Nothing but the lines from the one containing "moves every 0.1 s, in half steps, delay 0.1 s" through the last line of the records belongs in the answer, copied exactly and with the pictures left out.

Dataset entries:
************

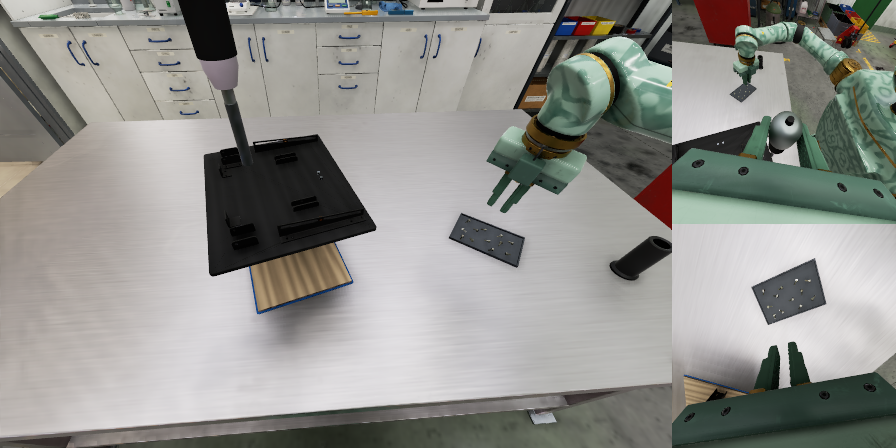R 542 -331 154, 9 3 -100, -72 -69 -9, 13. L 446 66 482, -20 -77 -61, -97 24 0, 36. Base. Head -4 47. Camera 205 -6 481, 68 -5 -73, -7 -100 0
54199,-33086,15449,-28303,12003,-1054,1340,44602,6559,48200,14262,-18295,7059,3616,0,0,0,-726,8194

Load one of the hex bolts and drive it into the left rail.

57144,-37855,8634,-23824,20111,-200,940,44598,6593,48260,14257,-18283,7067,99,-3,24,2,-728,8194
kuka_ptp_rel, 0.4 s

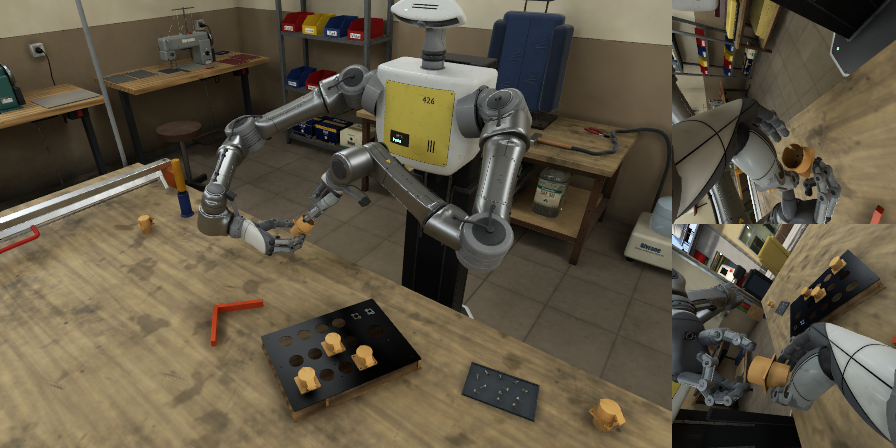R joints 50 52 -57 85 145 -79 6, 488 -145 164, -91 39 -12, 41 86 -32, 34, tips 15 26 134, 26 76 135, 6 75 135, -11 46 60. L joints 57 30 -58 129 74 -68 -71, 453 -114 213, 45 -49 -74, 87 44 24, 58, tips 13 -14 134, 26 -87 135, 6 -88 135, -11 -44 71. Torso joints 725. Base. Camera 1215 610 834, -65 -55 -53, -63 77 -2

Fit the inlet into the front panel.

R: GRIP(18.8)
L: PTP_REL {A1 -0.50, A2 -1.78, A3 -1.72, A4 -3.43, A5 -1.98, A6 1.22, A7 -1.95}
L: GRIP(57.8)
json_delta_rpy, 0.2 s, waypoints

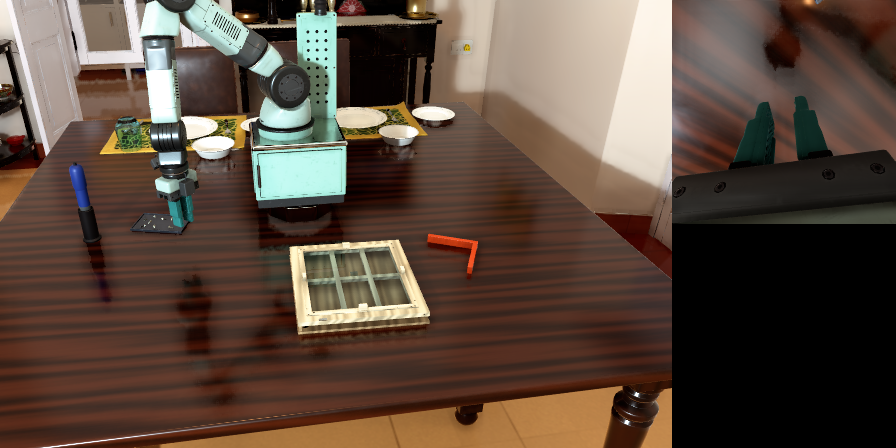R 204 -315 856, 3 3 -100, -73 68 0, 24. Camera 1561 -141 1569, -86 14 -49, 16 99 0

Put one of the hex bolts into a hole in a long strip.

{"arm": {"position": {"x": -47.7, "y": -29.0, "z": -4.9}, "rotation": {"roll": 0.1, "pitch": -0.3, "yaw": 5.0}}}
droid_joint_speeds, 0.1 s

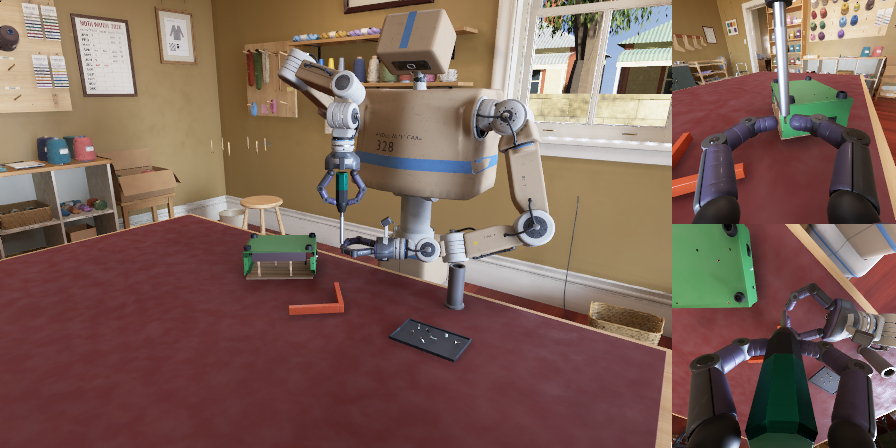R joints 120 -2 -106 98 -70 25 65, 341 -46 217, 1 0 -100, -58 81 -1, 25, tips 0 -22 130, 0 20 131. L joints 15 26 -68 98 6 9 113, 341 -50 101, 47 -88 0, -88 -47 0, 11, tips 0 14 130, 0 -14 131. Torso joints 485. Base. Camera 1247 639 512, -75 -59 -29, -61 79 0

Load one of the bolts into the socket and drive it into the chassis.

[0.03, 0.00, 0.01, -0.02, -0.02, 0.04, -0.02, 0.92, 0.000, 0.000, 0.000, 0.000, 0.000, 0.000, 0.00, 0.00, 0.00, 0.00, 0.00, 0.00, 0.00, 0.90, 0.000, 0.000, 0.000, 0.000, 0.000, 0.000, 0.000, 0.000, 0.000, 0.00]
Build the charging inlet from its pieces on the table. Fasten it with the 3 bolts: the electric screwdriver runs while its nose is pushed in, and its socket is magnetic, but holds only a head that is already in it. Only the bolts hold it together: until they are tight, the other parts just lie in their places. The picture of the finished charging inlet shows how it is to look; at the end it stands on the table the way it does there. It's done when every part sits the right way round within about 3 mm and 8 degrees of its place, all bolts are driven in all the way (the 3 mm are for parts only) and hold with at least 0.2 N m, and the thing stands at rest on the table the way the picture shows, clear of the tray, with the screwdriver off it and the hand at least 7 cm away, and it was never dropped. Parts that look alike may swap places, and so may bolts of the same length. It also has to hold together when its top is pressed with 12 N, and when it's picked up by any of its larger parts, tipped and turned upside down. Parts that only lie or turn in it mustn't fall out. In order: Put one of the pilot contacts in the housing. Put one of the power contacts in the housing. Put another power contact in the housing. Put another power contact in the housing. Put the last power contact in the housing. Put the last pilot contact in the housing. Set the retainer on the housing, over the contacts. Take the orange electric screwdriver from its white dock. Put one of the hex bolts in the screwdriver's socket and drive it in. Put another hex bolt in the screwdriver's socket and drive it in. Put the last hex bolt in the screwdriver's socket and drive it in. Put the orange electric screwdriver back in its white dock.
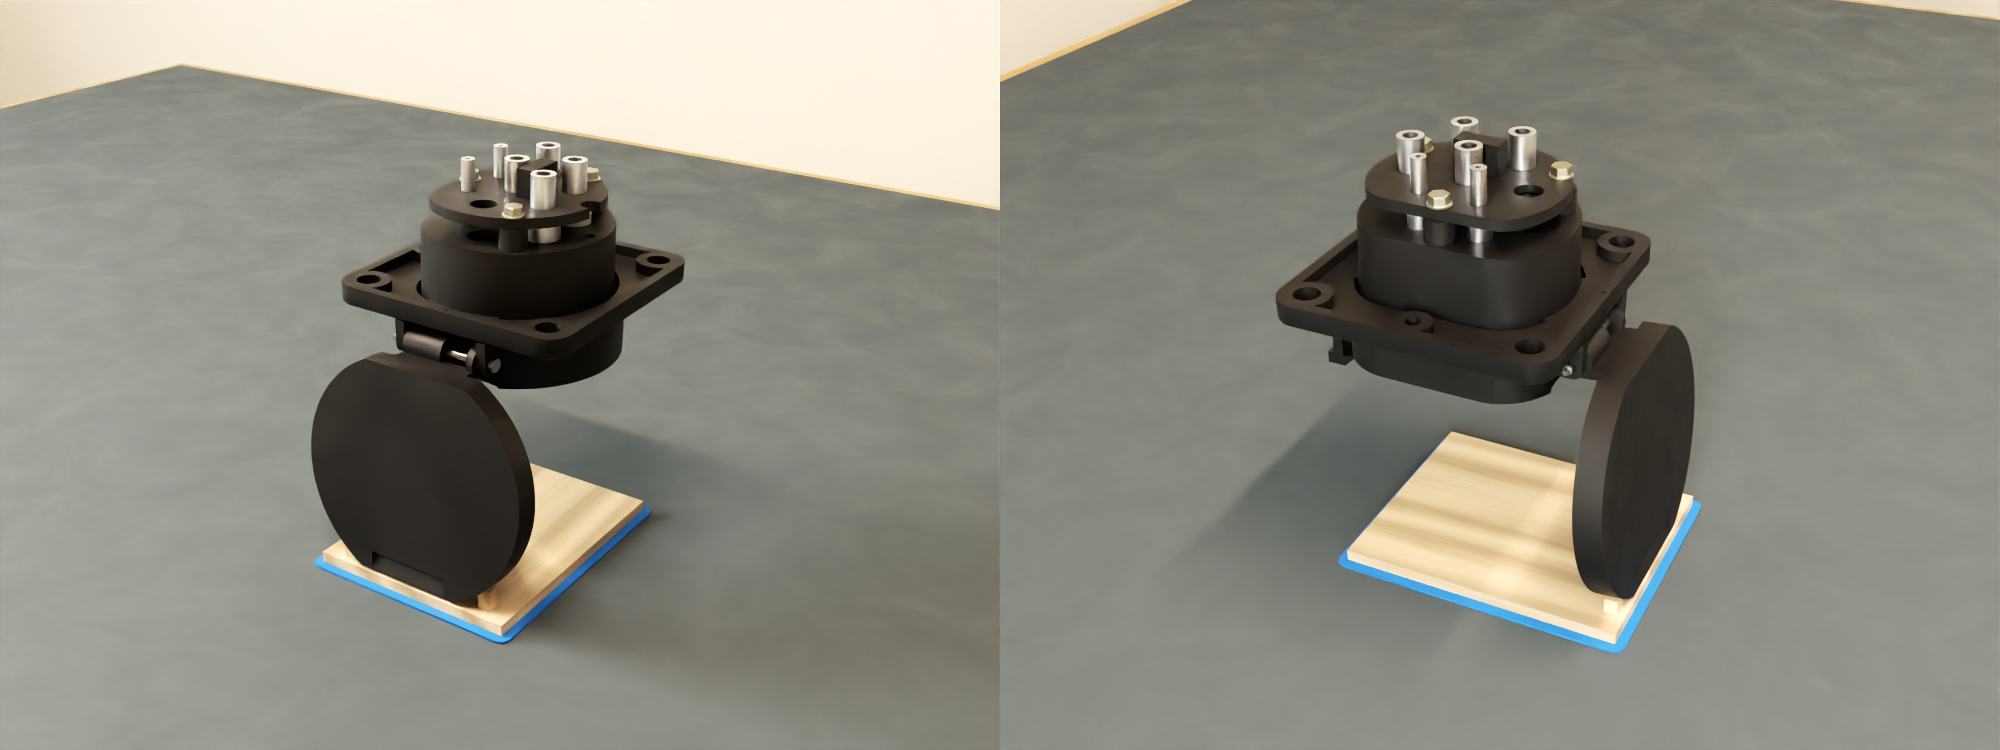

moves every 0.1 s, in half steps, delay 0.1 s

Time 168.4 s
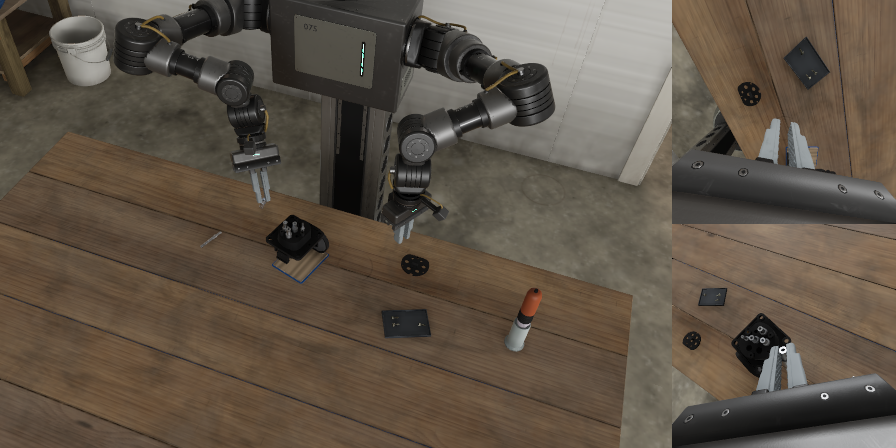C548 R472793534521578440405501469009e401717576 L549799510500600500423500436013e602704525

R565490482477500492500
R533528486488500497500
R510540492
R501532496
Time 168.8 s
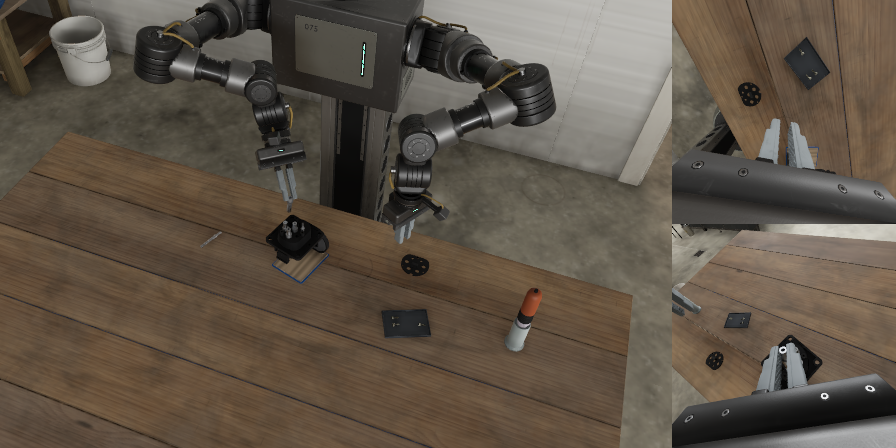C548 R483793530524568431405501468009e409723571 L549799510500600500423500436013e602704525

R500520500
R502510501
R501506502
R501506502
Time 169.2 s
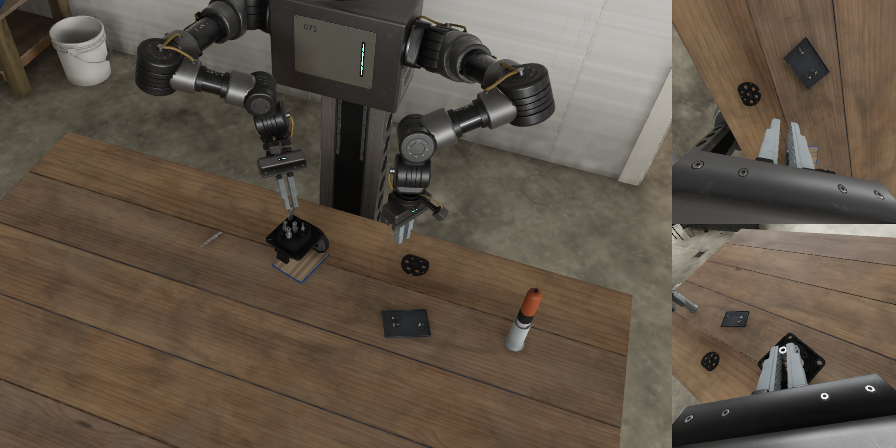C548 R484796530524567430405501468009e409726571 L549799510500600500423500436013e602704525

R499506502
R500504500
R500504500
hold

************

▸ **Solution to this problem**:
moves every 0.1 s, in half steps, delay 0.1 s

Time 168.4 s
C548 R472793534521578440405501469009e401717576 L549799510500600500423500436013e602704525

R565490482477500492500
R533528486488500497500
R510540492
R501532496
Time 168.8 s
C548 R483793530524568431405501468009e409723571 L549799510500600500423500436013e602704525

R500520500
R502510501
R501506502
R501506502
Time 169.2 s
C548 R484796530524567430405501468009e409726571 L549799510500600500423500436013e602704525

R499506502
R500504500
R500504500
hold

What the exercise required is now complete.